General entry requirements for bachelor's level (first cycle)
Applicants enrolled in a programme at Chalmers where the course is included in the study programme are exempted from fulfilling the requirements above.

Specific entry requirements

The same as for the programme that owns the course.
Applicants enrolled in a programme at Chalmers where the course is included in the study programme are exempted from fulfilling the requirements above.

Course specific prerequisites

Basic course in rigid body mechanics.

Aim

The course aims at giving fundamental knowledge of continuum mechanical modeling with application to construction elements such as beams and shafts. It also aims at giving prerequisite knowledge for further studies in material mechanics, structural dynamics, and continuum mechanics.

Learning outcomes (after completion of the course the student should be able to)

* describe and discuss constitutive modells, kinematic and equilibrium equations in 3D elasticity theory * given constitutive, kinematic and equilibrium relations, derive the governing differential equations for 3D elasticity * reduce the 3D elasticity problem to 2D, assuming plane deformation or plane stress * identify and formulate the boundary conditions requiered to solve a given elasticity problem * establish kinematic and equilibrium equations for common members, such as bars, axis and beams, and use these to derive the governing differential equations * formulate boundary conditions in elasticity problems that involve bars, axes and beams * calculate stresses and deformations in structures constructed from bars, axes and beams, and determine if the structure will be able to sustain a given load * describe elastic stability and calculate the critical load for a (simple) system of compressed beams (columns) * describe the variational and minimization problems that corresponds to a given elasticity problem; use virtual work and energy methods to solve elasticity problems

Content

We introduce the concepts of strain (deformation), stress and elasticity. The basic relations (i.e. constitutive modells, kinematics and equilibrim) for axially loaded bars, axis (shafts) subjected to a torque, and beam bending are derived.
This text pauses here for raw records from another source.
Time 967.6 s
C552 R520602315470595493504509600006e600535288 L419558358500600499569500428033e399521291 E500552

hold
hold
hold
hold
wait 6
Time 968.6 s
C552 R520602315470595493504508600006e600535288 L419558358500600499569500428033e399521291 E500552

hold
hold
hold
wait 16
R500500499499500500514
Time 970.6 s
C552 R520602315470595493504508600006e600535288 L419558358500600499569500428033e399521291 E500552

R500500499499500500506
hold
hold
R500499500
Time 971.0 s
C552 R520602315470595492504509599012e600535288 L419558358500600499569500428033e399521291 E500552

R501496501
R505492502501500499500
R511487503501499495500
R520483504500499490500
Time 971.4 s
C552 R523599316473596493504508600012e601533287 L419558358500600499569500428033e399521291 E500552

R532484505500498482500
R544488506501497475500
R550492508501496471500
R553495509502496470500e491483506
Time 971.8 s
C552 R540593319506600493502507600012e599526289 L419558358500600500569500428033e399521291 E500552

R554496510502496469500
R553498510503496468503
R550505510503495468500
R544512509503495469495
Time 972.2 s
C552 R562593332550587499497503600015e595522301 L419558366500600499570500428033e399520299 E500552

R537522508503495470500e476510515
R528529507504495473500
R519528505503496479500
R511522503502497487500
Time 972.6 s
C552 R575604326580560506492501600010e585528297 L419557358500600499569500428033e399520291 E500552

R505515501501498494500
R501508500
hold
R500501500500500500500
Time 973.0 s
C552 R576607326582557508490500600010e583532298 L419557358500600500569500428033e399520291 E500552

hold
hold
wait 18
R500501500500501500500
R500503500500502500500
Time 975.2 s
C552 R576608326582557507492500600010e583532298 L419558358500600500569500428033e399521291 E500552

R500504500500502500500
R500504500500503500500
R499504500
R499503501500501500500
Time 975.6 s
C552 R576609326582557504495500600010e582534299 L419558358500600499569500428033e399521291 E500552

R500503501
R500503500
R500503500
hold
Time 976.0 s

The material is considerd to be fully elastic or elastic-ideally plastic, and thermal loading is regarded. Elastic stability for compressed columns are studied. The governing partial differential equations for 3D elasticity are derived, and it is shown how these (under certain conditions) may be reduced to 2D. Finally we introduce the principle of virtual work (a variational problem) and the principle of minimum potential energy (minimization problem); the theorems Castigliano are derived.

Organisation

The coure embrace 14 lectures with theoretical derivations, and 14 exercises with problem solutions; each lecture embarce approximately 2 hours. During the course, 5 assignments will be handed out; solutions should be presented in breif written reports, which subsequently are corrected and labeled "pass" or "fail". Each "pass" will grant one extra point to the written examination (subjected to a constraint). For further information, see "Examination" below.

Literature

Hans Lundh, Grundläggande hållfasthetslära, KTH, Stocholm, 2000 Peter W Möller, Exempelsamling i hållfasthetslära, Skrift U77b, Institutionen för hållfasthetslära, Chalmers, Göteborg 2010 Formelsamling delas ut vid kursstart.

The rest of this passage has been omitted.